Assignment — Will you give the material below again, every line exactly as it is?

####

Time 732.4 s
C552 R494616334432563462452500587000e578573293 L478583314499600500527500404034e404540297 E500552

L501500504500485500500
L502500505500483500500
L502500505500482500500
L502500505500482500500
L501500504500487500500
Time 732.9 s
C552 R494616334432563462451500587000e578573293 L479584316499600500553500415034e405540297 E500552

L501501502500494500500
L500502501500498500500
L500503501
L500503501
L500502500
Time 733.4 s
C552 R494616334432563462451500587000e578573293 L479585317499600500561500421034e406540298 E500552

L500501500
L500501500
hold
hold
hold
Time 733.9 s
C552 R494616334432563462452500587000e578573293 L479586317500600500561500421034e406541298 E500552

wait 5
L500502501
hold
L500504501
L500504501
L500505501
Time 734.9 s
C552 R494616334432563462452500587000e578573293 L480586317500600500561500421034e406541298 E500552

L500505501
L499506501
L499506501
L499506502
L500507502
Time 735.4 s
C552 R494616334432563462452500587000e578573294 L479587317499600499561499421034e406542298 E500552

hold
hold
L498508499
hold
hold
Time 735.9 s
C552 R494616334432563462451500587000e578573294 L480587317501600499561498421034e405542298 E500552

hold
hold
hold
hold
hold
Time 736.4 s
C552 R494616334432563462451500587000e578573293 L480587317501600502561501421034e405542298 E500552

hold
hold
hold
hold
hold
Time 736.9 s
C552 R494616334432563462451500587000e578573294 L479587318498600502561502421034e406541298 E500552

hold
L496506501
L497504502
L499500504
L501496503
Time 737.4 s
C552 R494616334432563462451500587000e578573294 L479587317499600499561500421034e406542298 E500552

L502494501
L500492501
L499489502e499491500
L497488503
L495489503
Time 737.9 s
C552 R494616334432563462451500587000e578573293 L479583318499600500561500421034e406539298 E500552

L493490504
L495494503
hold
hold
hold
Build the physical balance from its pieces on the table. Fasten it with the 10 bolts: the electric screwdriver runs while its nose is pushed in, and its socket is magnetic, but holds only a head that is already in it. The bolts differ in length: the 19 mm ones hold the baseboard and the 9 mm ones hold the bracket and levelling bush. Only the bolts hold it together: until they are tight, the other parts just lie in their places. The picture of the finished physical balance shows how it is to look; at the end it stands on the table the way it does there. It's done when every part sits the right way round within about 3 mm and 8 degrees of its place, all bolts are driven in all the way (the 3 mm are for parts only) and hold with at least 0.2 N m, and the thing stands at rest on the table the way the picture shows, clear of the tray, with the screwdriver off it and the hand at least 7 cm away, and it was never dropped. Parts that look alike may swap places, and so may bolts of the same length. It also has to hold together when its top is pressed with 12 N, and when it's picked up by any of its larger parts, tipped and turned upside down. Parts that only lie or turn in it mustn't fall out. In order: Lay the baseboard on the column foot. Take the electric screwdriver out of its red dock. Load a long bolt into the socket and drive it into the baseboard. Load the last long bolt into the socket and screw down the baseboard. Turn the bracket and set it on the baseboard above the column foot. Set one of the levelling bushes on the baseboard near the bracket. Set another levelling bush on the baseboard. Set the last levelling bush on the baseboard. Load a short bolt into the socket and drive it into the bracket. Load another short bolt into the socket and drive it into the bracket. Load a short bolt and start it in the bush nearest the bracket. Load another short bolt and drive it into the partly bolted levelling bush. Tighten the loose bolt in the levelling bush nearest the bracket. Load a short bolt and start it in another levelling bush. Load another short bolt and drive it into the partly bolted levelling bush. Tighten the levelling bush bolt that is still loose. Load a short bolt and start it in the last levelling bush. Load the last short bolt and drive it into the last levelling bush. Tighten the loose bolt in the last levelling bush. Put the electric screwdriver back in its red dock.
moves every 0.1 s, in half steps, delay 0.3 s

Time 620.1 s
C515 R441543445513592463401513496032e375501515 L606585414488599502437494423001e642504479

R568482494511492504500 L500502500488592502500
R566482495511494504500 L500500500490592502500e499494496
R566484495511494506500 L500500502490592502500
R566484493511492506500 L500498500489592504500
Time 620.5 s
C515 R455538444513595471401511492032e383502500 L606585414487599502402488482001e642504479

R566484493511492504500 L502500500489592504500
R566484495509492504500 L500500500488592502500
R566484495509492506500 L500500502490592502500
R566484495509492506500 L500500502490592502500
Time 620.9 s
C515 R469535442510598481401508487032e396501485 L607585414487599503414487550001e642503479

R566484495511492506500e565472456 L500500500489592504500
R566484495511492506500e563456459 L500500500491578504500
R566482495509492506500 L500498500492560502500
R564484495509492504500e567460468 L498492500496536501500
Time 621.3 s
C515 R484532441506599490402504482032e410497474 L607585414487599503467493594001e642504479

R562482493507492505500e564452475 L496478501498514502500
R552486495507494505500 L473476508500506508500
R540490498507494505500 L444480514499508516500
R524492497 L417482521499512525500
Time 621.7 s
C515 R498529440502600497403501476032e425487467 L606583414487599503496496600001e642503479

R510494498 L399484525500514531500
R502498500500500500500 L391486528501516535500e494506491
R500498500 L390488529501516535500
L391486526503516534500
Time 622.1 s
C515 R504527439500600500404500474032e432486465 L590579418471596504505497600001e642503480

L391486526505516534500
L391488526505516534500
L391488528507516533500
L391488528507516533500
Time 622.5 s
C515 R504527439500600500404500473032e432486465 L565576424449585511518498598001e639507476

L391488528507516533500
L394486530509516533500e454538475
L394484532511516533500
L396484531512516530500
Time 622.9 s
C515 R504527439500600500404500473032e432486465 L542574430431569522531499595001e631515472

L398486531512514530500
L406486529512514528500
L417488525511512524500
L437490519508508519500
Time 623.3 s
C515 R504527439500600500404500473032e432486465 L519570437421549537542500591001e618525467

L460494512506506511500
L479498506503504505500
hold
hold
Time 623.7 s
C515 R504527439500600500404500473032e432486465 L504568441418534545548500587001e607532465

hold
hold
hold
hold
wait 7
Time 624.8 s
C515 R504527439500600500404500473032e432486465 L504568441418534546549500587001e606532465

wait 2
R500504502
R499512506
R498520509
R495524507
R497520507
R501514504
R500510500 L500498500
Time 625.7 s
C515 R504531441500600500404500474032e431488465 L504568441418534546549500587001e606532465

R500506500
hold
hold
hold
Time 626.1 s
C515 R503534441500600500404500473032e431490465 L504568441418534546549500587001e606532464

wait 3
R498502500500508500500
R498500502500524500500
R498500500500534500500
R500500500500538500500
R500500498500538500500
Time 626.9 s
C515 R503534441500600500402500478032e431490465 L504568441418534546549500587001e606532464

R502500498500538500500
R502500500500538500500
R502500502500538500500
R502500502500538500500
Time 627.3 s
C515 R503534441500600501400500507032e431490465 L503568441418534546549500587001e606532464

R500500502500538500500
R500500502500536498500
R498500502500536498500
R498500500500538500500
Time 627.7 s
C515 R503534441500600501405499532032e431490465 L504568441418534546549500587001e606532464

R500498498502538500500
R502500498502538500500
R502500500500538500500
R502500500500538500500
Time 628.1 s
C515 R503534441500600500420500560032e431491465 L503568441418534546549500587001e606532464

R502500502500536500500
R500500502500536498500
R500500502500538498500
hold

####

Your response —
Time 732.4 s
C552 R494616334432563462452500587000e578573293 L478583314499600500527500404034e404540297 E500552

L501500504500485500500
L502500505500483500500
L502500505500482500500
L502500505500482500500
L501500504500487500500
Time 732.9 s
C552 R494616334432563462451500587000e578573293 L479584316499600500553500415034e405540297 E500552

L501501502500494500500
L500502501500498500500
L500503501
L500503501
L500502500
Time 733.4 s
C552 R494616334432563462451500587000e578573293 L479585317499600500561500421034e406540298 E500552

L500501500
L500501500
hold
hold
hold
Time 733.9 s
C552 R494616334432563462452500587000e578573293 L479586317500600500561500421034e406541298 E500552

wait 5
L500502501
hold
L500504501
L500504501
L500505501
Time 734.9 s
C552 R494616334432563462452500587000e578573293 L480586317500600500561500421034e406541298 E500552

L500505501
L499506501
L499506501
L499506502
L500507502
Time 735.4 s
C552 R494616334432563462452500587000e578573294 L479587317499600499561499421034e406542298 E500552

hold
hold
L498508499
hold
hold
Time 735.9 s
C552 R494616334432563462451500587000e578573294 L480587317501600499561498421034e405542298 E500552

hold
hold
hold
hold
hold
Time 736.4 s
C552 R494616334432563462451500587000e578573293 L480587317501600502561501421034e405542298 E500552

hold
hold
hold
hold
hold
Time 736.9 s
C552 R494616334432563462451500587000e578573294 L479587318498600502561502421034e406541298 E500552

hold
L496506501
L497504502
L499500504
L501496503
Time 737.4 s
C552 R494616334432563462451500587000e578573294 L479587317499600499561500421034e406542298 E500552

L502494501
L500492501
L499489502e499491500
L497488503
L495489503
Time 737.9 s
C552 R494616334432563462451500587000e578573293 L479583318499600500561500421034e406539298 E500552

L493490504
L495494503
hold
hold
hold
Build the physical balance from its pieces on the table. Fasten it with the 10 bolts: the electric screwdriver runs while its nose is pushed in, and its socket is magnetic, but holds only a head that is already in it. The bolts differ in length: the 19 mm ones hold the baseboard and the 9 mm ones hold the bracket and levelling bush. Only the bolts hold it together: until they are tight, the other parts just lie in their places. The picture of the finished physical balance shows how it is to look; at the end it stands on the table the way it does there. It's done when every part sits the right way round within about 3 mm and 8 degrees of its place, all bolts are driven in all the way (the 3 mm are for parts only) and hold with at least 0.2 N m, and the thing stands at rest on the table the way the picture shows, clear of the tray, with the screwdriver off it and the hand at least 7 cm away, and it was never dropped. Parts that look alike may swap places, and so may bolts of the same length. It also has to hold together when its top is pressed with 12 N, and when it's picked up by any of its larger parts, tipped and turned upside down. Parts that only lie or turn in it mustn't fall out. In order: Lay the baseboard on the column foot. Take the electric screwdriver out of its red dock. Load a long bolt into the socket and drive it into the baseboard. Load the last long bolt into the socket and screw down the baseboard. Turn the bracket and set it on the baseboard above the column foot. Set one of the levelling bushes on the baseboard near the bracket. Set another levelling bush on the baseboard. Set the last levelling bush on the baseboard. Load a short bolt into the socket and drive it into the bracket. Load another short bolt into the socket and drive it into the bracket. Load a short bolt and start it in the bush nearest the bracket. Load another short bolt and drive it into the partly bolted levelling bush. Tighten the loose bolt in the levelling bush nearest the bracket. Load a short bolt and start it in another levelling bush. Load another short bolt and drive it into the partly bolted levelling bush. Tighten the levelling bush bolt that is still loose. Load a short bolt and start it in the last levelling bush. Load the last short bolt and drive it into the last levelling bush. Tighten the loose bolt in the last levelling bush. Put the electric screwdriver back in its red dock.
moves every 0.1 s, in half steps, delay 0.3 s

Time 620.1 s
C515 R441543445513592463401513496032e375501515 L606585414488599502437494423001e642504479

R568482494511492504500 L500502500488592502500
R566482495511494504500 L500500500490592502500e499494496
R566484495511494506500 L500500502490592502500
R566484493511492506500 L500498500489592504500
Time 620.5 s
C515 R455538444513595471401511492032e383502500 L606585414487599502402488482001e642504479

R566484493511492504500 L502500500489592504500
R566484495509492504500 L500500500488592502500
R566484495509492506500 L500500502490592502500
R566484495509492506500 L500500502490592502500
Time 620.9 s
C515 R469535442510598481401508487032e396501485 L607585414487599503414487550001e642503479

R566484495511492506500e565472456 L500500500489592504500
R566484495511492506500e563456459 L500500500491578504500
R566482495509492506500 L500498500492560502500
R564484495509492504500e567460468 L498492500496536501500
Time 621.3 s
C515 R484532441506599490402504482032e410497474 L607585414487599503467493594001e642504479

R562482493507492505500e564452475 L496478501498514502500
R552486495507494505500 L473476508500506508500
R540490498507494505500 L444480514499508516500
R524492497 L417482521499512525500
Time 621.7 s
C515 R498529440502600497403501476032e425487467 L606583414487599503496496600001e642503479

R510494498 L399484525500514531500
R502498500500500500500 L391486528501516535500e494506491
R500498500 L390488529501516535500
L391486526503516534500
Time 622.1 s
C515 R504527439500600500404500474032e432486465 L590579418471596504505497600001e642503480

L391486526505516534500
L391488526505516534500
L391488528507516533500
L391488528507516533500
Time 622.5 s
C515 R504527439500600500404500473032e432486465 L565576424449585511518498598001e639507476

L391488528507516533500
L394486530509516533500e454538475
L394484532511516533500
L396484531512516530500
Time 622.9 s
C515 R504527439500600500404500473032e432486465 L542574430431569522531499595001e631515472

L398486531512514530500
L406486529512514528500
L417488525511512524500
L437490519508508519500
Time 623.3 s
C515 R504527439500600500404500473032e432486465 L519570437421549537542500591001e618525467

L460494512506506511500
L479498506503504505500
hold
hold
Time 623.7 s
C515 R504527439500600500404500473032e432486465 L504568441418534545548500587001e607532465

hold
hold
hold
hold
wait 7
Time 624.8 s
C515 R504527439500600500404500473032e432486465 L504568441418534546549500587001e606532465

wait 2
R500504502
R499512506
R498520509
R495524507
R497520507
R501514504
R500510500 L500498500
Time 625.7 s
C515 R504531441500600500404500474032e431488465 L504568441418534546549500587001e606532465

R500506500
hold
hold
hold
Time 626.1 s
C515 R503534441500600500404500473032e431490465 L504568441418534546549500587001e606532464

wait 3
R498502500500508500500
R498500502500524500500
R498500500500534500500
R500500500500538500500
R500500498500538500500
Time 626.9 s
C515 R503534441500600500402500478032e431490465 L504568441418534546549500587001e606532464

R502500498500538500500
R502500500500538500500
R502500502500538500500
R502500502500538500500
Time 627.3 s
C515 R503534441500600501400500507032e431490465 L503568441418534546549500587001e606532464

R500500502500538500500
R500500502500536498500
R498500502500536498500
R498500500500538500500
Time 627.7 s
C515 R503534441500600501405499532032e431490465 L504568441418534546549500587001e606532464

R500498498502538500500
R502500498502538500500
R502500500500538500500
R502500500500538500500
Time 628.1 s
C515 R503534441500600500420500560032e431491465 L503568441418534546549500587001e606532464

R502500502500536500500
R500500502500536498500
R500500502500538498500
hold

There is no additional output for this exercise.